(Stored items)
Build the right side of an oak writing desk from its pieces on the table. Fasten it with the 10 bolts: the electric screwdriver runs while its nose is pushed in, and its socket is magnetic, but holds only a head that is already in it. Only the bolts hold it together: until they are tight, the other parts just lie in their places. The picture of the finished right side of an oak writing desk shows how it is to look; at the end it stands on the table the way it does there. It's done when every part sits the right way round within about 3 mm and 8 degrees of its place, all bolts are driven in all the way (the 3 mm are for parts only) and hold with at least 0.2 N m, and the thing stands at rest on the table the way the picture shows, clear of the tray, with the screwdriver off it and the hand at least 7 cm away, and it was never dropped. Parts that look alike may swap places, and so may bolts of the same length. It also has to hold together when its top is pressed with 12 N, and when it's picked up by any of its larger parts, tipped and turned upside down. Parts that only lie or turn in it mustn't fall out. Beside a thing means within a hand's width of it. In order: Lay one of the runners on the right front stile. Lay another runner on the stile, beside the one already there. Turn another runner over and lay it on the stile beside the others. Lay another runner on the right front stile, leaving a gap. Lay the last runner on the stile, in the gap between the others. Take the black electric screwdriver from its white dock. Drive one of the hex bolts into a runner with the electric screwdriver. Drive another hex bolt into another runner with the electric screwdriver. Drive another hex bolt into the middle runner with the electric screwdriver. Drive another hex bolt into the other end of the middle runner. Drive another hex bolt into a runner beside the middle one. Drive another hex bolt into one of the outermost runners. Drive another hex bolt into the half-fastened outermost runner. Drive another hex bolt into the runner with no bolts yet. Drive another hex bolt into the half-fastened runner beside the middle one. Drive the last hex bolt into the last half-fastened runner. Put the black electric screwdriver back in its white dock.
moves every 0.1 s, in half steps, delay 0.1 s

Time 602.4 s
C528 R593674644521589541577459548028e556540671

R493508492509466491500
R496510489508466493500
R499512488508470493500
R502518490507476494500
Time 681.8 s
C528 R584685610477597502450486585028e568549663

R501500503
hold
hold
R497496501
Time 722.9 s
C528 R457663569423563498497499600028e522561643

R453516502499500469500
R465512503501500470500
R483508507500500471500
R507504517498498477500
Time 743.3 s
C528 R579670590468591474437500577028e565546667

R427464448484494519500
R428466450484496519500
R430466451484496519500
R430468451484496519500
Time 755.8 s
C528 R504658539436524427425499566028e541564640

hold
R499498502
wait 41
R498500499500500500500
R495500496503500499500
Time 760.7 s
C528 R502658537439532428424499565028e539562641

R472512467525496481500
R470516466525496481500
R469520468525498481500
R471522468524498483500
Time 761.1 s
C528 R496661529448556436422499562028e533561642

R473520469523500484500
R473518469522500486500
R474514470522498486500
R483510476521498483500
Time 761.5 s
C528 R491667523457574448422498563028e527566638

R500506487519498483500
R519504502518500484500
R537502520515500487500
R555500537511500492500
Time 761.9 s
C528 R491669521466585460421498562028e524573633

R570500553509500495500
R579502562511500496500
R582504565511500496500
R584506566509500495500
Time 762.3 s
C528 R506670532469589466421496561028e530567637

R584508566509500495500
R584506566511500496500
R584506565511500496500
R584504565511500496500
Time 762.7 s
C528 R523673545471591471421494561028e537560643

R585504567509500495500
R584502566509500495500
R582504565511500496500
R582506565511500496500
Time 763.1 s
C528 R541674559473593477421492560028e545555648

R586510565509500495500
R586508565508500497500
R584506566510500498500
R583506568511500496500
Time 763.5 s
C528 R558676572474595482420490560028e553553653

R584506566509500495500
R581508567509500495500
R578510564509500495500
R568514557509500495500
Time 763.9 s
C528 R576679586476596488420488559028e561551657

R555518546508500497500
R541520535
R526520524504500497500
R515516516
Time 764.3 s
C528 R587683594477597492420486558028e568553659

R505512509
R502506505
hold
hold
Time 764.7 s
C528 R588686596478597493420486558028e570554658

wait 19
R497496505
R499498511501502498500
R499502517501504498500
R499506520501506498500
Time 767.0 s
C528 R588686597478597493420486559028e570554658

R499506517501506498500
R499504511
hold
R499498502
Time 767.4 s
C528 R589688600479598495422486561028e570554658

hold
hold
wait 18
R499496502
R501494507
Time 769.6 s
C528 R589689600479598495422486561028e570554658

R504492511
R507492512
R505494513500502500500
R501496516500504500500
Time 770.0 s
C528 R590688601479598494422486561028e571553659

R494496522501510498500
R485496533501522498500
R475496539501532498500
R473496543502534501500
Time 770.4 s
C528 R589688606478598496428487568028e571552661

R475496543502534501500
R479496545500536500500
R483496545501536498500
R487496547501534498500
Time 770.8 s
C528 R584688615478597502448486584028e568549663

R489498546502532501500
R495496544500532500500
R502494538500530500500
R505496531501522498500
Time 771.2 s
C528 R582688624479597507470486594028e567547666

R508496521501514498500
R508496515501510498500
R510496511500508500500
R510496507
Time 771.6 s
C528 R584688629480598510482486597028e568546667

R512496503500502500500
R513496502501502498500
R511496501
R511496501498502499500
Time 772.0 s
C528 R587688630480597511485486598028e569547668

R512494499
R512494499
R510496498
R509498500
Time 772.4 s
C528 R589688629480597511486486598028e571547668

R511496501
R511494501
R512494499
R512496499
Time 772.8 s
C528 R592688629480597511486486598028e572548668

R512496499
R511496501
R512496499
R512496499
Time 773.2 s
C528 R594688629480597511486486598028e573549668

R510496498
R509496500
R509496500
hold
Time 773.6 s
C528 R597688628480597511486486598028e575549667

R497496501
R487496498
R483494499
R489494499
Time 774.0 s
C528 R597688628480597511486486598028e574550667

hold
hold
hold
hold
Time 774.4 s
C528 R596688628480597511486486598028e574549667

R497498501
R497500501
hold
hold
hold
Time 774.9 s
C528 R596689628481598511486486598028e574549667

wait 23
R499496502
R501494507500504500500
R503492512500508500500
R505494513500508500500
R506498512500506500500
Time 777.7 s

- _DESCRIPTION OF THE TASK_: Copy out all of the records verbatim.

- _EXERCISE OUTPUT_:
Build the right side of an oak writing desk from its pieces on the table. Fasten it with the 10 bolts: the electric screwdriver runs while its nose is pushed in, and its socket is magnetic, but holds only a head that is already in it. Only the bolts hold it together: until they are tight, the other parts just lie in their places. The picture of the finished right side of an oak writing desk shows how it is to look; at the end it stands on the table the way it does there. It's done when every part sits the right way round within about 3 mm and 8 degrees of its place, all bolts are driven in all the way (the 3 mm are for parts only) and hold with at least 0.2 N m, and the thing stands at rest on the table the way the picture shows, clear of the tray, with the screwdriver off it and the hand at least 7 cm away, and it was never dropped. Parts that look alike may swap places, and so may bolts of the same length. It also has to hold together when its top is pressed with 12 N, and when it's picked up by any of its larger parts, tipped and turned upside down. Parts that only lie or turn in it mustn't fall out. Beside a thing means within a hand's width of it. In order: Lay one of the runners on the right front stile. Lay another runner on the stile, beside the one already there. Turn another runner over and lay it on the stile beside the others. Lay another runner on the right front stile, leaving a gap. Lay the last runner on the stile, in the gap between the others. Take the black electric screwdriver from its white dock. Drive one of the hex bolts into a runner with the electric screwdriver. Drive another hex bolt into another runner with the electric screwdriver. Drive another hex bolt into the middle runner with the electric screwdriver. Drive another hex bolt into the other end of the middle runner. Drive another hex bolt into a runner beside the middle one. Drive another hex bolt into one of the outermost runners. Drive another hex bolt into the half-fastened outermost runner. Drive another hex bolt into the runner with no bolts yet. Drive another hex bolt into the half-fastened runner beside the middle one. Drive the last hex bolt into the last half-fastened runner. Put the black electric screwdriver back in its white dock.
moves every 0.1 s, in half steps, delay 0.1 s

Time 602.4 s
C528 R593674644521589541577459548028e556540671

R493508492509466491500
R496510489508466493500
R499512488508470493500
R502518490507476494500
Time 681.8 s
C528 R584685610477597502450486585028e568549663

R501500503
hold
hold
R497496501
Time 722.9 s
C528 R457663569423563498497499600028e522561643

R453516502499500469500
R465512503501500470500
R483508507500500471500
R507504517498498477500
Time 743.3 s
C528 R579670590468591474437500577028e565546667

R427464448484494519500
R428466450484496519500
R430466451484496519500
R430468451484496519500
Time 755.8 s
C528 R504658539436524427425499566028e541564640

hold
R499498502
wait 41
R498500499500500500500
R495500496503500499500
Time 760.7 s
C528 R502658537439532428424499565028e539562641

R472512467525496481500
R470516466525496481500
R469520468525498481500
R471522468524498483500
Time 761.1 s
C528 R496661529448556436422499562028e533561642

R473520469523500484500
R473518469522500486500
R474514470522498486500
R483510476521498483500
Time 761.5 s
C528 R491667523457574448422498563028e527566638

R500506487519498483500
R519504502518500484500
R537502520515500487500
R555500537511500492500
Time 761.9 s
C528 R491669521466585460421498562028e524573633

R570500553509500495500
R579502562511500496500
R582504565511500496500
R584506566509500495500
Time 762.3 s
C528 R506670532469589466421496561028e530567637

R584508566509500495500
R584506566511500496500
R584506565511500496500
R584504565511500496500
Time 762.7 s
C528 R523673545471591471421494561028e537560643

R585504567509500495500
R584502566509500495500
R582504565511500496500
R582506565511500496500
Time 763.1 s
C528 R541674559473593477421492560028e545555648

R586510565509500495500
R586508565508500497500
R584506566510500498500
R583506568511500496500
Time 763.5 s
C528 R558676572474595482420490560028e553553653

R584506566509500495500
R581508567509500495500
R578510564509500495500
R568514557509500495500
Time 763.9 s
C528 R576679586476596488420488559028e561551657

R555518546508500497500
R541520535
R526520524504500497500
R515516516
Time 764.3 s
C528 R587683594477597492420486558028e568553659

R505512509
R502506505
hold
hold
Time 764.7 s
C528 R588686596478597493420486558028e570554658

wait 19
R497496505
R499498511501502498500
R499502517501504498500
R499506520501506498500
Time 767.0 s
C528 R588686597478597493420486559028e570554658

R499506517501506498500
R499504511
hold
R499498502
Time 767.4 s
C528 R589688600479598495422486561028e570554658

hold
hold
wait 18
R499496502
R501494507
Time 769.6 s
C528 R589689600479598495422486561028e570554658

R504492511
R507492512
R505494513500502500500
R501496516500504500500
Time 770.0 s
C528 R590688601479598494422486561028e571553659

R494496522501510498500
R485496533501522498500
R475496539501532498500
R473496543502534501500
Time 770.4 s
C528 R589688606478598496428487568028e571552661

R475496543502534501500
R479496545500536500500
R483496545501536498500
R487496547501534498500
Time 770.8 s
C528 R584688615478597502448486584028e568549663

R489498546502532501500
R495496544500532500500
R502494538500530500500
R505496531501522498500
Time 771.2 s
C528 R582688624479597507470486594028e567547666

R508496521501514498500
R508496515501510498500
R510496511500508500500
R510496507
Time 771.6 s
C528 R584688629480598510482486597028e568546667

R512496503500502500500
R513496502501502498500
R511496501
R511496501498502499500
Time 772.0 s
C528 R587688630480597511485486598028e569547668

R512494499
R512494499
R510496498
R509498500
Time 772.4 s
C528 R589688629480597511486486598028e571547668

R511496501
R511494501
R512494499
R512496499
Time 772.8 s
C528 R592688629480597511486486598028e572548668

R512496499
R511496501
R512496499
R512496499
Time 773.2 s
C528 R594688629480597511486486598028e573549668

R510496498
R509496500
R509496500
hold
Time 773.6 s
C528 R597688628480597511486486598028e575549667

R497496501
R487496498
R483494499
R489494499
Time 774.0 s
C528 R597688628480597511486486598028e574550667

hold
hold
hold
hold
Time 774.4 s
C528 R596688628480597511486486598028e574549667

R497498501
R497500501
hold
hold
hold
Time 774.9 s
C528 R596689628481598511486486598028e574549667

wait 23
R499496502
R501494507500504500500
R503492512500508500500
R505494513500508500500
R506498512500506500500
Time 777.7 s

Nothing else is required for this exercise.